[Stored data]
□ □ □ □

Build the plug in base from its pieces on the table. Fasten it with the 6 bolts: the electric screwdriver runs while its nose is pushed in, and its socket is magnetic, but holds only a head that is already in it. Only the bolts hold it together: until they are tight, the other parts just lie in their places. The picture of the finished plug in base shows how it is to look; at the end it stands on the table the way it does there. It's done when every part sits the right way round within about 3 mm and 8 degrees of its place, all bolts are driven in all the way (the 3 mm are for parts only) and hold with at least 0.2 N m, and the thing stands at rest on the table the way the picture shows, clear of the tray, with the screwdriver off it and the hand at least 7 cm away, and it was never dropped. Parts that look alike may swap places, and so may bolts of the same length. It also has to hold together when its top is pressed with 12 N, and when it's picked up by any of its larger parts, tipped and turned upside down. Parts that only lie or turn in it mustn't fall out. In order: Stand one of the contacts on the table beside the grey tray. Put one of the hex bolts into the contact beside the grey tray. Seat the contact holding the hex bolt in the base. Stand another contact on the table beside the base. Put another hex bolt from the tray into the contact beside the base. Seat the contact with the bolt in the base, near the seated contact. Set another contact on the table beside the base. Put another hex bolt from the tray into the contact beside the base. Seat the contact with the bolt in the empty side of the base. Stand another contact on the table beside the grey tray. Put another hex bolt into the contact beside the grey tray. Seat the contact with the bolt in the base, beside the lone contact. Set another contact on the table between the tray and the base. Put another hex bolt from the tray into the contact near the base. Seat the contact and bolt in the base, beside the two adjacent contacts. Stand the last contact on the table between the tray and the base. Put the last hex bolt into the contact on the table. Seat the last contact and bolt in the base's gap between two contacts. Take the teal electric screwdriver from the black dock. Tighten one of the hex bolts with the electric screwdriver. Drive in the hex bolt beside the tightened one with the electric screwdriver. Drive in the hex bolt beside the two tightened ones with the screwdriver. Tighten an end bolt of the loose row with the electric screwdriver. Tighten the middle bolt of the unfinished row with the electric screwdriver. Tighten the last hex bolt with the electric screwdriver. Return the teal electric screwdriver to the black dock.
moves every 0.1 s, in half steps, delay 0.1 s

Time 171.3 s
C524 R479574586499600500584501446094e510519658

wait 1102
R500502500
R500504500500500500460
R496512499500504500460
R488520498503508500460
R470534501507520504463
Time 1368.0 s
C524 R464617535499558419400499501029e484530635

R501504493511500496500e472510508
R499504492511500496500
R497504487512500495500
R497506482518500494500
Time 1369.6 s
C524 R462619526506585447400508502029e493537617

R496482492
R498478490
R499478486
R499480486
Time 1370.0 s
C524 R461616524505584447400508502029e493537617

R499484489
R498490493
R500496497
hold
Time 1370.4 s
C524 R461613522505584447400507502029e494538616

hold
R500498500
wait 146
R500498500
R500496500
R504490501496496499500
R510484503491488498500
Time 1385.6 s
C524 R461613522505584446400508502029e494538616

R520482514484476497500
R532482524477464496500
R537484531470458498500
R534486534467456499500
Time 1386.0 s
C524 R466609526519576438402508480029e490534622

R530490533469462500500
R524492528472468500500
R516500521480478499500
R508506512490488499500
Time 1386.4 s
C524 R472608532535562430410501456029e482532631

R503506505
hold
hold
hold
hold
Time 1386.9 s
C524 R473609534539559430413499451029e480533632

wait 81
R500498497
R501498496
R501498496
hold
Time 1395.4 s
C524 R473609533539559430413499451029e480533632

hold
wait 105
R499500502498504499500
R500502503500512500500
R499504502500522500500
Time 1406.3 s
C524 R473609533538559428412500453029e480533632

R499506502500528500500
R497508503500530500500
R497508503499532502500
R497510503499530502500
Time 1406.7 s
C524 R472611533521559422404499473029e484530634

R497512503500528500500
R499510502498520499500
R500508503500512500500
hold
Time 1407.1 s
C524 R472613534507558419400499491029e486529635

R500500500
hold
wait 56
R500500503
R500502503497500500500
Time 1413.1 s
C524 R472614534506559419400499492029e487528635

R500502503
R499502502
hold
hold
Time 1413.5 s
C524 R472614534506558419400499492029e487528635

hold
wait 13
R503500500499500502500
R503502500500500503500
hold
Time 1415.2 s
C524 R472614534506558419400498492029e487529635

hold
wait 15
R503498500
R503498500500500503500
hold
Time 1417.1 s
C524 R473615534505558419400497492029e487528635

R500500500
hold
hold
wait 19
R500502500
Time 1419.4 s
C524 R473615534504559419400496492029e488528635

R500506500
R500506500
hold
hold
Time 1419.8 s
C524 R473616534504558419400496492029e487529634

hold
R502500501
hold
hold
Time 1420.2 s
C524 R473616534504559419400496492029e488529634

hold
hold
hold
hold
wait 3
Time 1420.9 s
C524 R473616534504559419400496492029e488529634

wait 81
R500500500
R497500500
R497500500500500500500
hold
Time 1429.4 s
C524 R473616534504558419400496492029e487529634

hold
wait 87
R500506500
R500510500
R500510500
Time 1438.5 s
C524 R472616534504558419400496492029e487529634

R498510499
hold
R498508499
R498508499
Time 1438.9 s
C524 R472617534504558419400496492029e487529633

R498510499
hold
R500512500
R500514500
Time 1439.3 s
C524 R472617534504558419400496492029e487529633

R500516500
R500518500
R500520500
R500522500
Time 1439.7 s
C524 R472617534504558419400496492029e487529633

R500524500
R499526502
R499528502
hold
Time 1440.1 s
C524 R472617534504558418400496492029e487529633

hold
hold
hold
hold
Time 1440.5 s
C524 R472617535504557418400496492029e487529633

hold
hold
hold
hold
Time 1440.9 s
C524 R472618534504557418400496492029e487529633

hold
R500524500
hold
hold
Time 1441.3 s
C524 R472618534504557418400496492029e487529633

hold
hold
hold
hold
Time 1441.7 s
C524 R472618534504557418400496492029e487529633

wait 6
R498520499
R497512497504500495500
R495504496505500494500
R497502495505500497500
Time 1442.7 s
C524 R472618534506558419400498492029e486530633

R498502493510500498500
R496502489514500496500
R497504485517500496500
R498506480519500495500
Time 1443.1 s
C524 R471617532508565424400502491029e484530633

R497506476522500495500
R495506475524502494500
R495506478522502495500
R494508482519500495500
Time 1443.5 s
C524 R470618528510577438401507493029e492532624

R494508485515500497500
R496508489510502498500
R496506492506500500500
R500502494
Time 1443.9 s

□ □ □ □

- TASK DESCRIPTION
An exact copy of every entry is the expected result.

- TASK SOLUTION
Build the plug in base from its pieces on the table. Fasten it with the 6 bolts: the electric screwdriver runs while its nose is pushed in, and its socket is magnetic, but holds only a head that is already in it. Only the bolts hold it together: until they are tight, the other parts just lie in their places. The picture of the finished plug in base shows how it is to look; at the end it stands on the table the way it does there. It's done when every part sits the right way round within about 3 mm and 8 degrees of its place, all bolts are driven in all the way (the 3 mm are for parts only) and hold with at least 0.2 N m, and the thing stands at rest on the table the way the picture shows, clear of the tray, with the screwdriver off it and the hand at least 7 cm away, and it was never dropped. Parts that look alike may swap places, and so may bolts of the same length. It also has to hold together when its top is pressed with 12 N, and when it's picked up by any of its larger parts, tipped and turned upside down. Parts that only lie or turn in it mustn't fall out. In order: Stand one of the contacts on the table beside the grey tray. Put one of the hex bolts into the contact beside the grey tray. Seat the contact holding the hex bolt in the base. Stand another contact on the table beside the base. Put another hex bolt from the tray into the contact beside the base. Seat the contact with the bolt in the base, near the seated contact. Set another contact on the table beside the base. Put another hex bolt from the tray into the contact beside the base. Seat the contact with the bolt in the empty side of the base. Stand another contact on the table beside the grey tray. Put another hex bolt into the contact beside the grey tray. Seat the contact with the bolt in the base, beside the lone contact. Set another contact on the table between the tray and the base. Put another hex bolt from the tray into the contact near the base. Seat the contact and bolt in the base, beside the two adjacent contacts. Stand the last contact on the table between the tray and the base. Put the last hex bolt into the contact on the table. Seat the last contact and bolt in the base's gap between two contacts. Take the teal electric screwdriver from the black dock. Tighten one of the hex bolts with the electric screwdriver. Drive in the hex bolt beside the tightened one with the electric screwdriver. Drive in the hex bolt beside the two tightened ones with the screwdriver. Tighten an end bolt of the loose row with the electric screwdriver. Tighten the middle bolt of the unfinished row with the electric screwdriver. Tighten the last hex bolt with the electric screwdriver. Return the teal electric screwdriver to the black dock.
moves every 0.1 s, in half steps, delay 0.1 s

Time 171.3 s
C524 R479574586499600500584501446094e510519658

wait 1102
R500502500
R500504500500500500460
R496512499500504500460
R488520498503508500460
R470534501507520504463
Time 1368.0 s
C524 R464617535499558419400499501029e484530635

R501504493511500496500e472510508
R499504492511500496500
R497504487512500495500
R497506482518500494500
Time 1369.6 s
C524 R462619526506585447400508502029e493537617

R496482492
R498478490
R499478486
R499480486
Time 1370.0 s
C524 R461616524505584447400508502029e493537617

R499484489
R498490493
R500496497
hold
Time 1370.4 s
C524 R461613522505584447400507502029e494538616

hold
R500498500
wait 146
R500498500
R500496500
R504490501496496499500
R510484503491488498500
Time 1385.6 s
C524 R461613522505584446400508502029e494538616

R520482514484476497500
R532482524477464496500
R537484531470458498500
R534486534467456499500
Time 1386.0 s
C524 R466609526519576438402508480029e490534622

R530490533469462500500
R524492528472468500500
R516500521480478499500
R508506512490488499500
Time 1386.4 s
C524 R472608532535562430410501456029e482532631

R503506505
hold
hold
hold
hold
Time 1386.9 s
C524 R473609534539559430413499451029e480533632

wait 81
R500498497
R501498496
R501498496
hold
Time 1395.4 s
C524 R473609533539559430413499451029e480533632

hold
wait 105
R499500502498504499500
R500502503500512500500
R499504502500522500500
Time 1406.3 s
C524 R473609533538559428412500453029e480533632

R499506502500528500500
R497508503500530500500
R497508503499532502500
R497510503499530502500
Time 1406.7 s
C524 R472611533521559422404499473029e484530634

R497512503500528500500
R499510502498520499500
R500508503500512500500
hold
Time 1407.1 s
C524 R472613534507558419400499491029e486529635

R500500500
hold
wait 56
R500500503
R500502503497500500500
Time 1413.1 s
C524 R472614534506559419400499492029e487528635

R500502503
R499502502
hold
hold
Time 1413.5 s
C524 R472614534506558419400499492029e487528635

hold
wait 13
R503500500499500502500
R503502500500500503500
hold
Time 1415.2 s
C524 R472614534506558419400498492029e487529635

hold
wait 15
R503498500
R503498500500500503500
hold
Time 1417.1 s
C524 R473615534505558419400497492029e487528635

R500500500
hold
hold
wait 19
R500502500
Time 1419.4 s
C524 R473615534504559419400496492029e488528635

R500506500
R500506500
hold
hold
Time 1419.8 s
C524 R473616534504558419400496492029e487529634

hold
R502500501
hold
hold
Time 1420.2 s
C524 R473616534504559419400496492029e488529634

hold
hold
hold
hold
wait 3
Time 1420.9 s
C524 R473616534504559419400496492029e488529634

wait 81
R500500500
R497500500
R497500500500500500500
hold
Time 1429.4 s
C524 R473616534504558419400496492029e487529634

hold
wait 87
R500506500
R500510500
R500510500
Time 1438.5 s
C524 R472616534504558419400496492029e487529634

R498510499
hold
R498508499
R498508499
Time 1438.9 s
C524 R472617534504558419400496492029e487529633

R498510499
hold
R500512500
R500514500
Time 1439.3 s
C524 R472617534504558419400496492029e487529633

R500516500
R500518500
R500520500
R500522500
Time 1439.7 s
C524 R472617534504558419400496492029e487529633

R500524500
R499526502
R499528502
hold
Time 1440.1 s
C524 R472617534504558418400496492029e487529633

hold
hold
hold
hold
Time 1440.5 s
C524 R472617535504557418400496492029e487529633

hold
hold
hold
hold
Time 1440.9 s
C524 R472618534504557418400496492029e487529633

hold
R500524500
hold
hold
Time 1441.3 s
C524 R472618534504557418400496492029e487529633

hold
hold
hold
hold
Time 1441.7 s
C524 R472618534504557418400496492029e487529633

wait 6
R498520499
R497512497504500495500
R495504496505500494500
R497502495505500497500
Time 1442.7 s
C524 R472618534506558419400498492029e486530633

R498502493510500498500
R496502489514500496500
R497504485517500496500
R498506480519500495500
Time 1443.1 s
C524 R471617532508565424400502491029e484530633

R497506476522500495500
R495506475524502494500
R495506478522502495500
R494508482519500495500
Time 1443.5 s
C524 R470618528510577438401507493029e492532624

R494508485515500497500
R496508489510502498500
R496506492506500500500
R500502494
Time 1443.9 s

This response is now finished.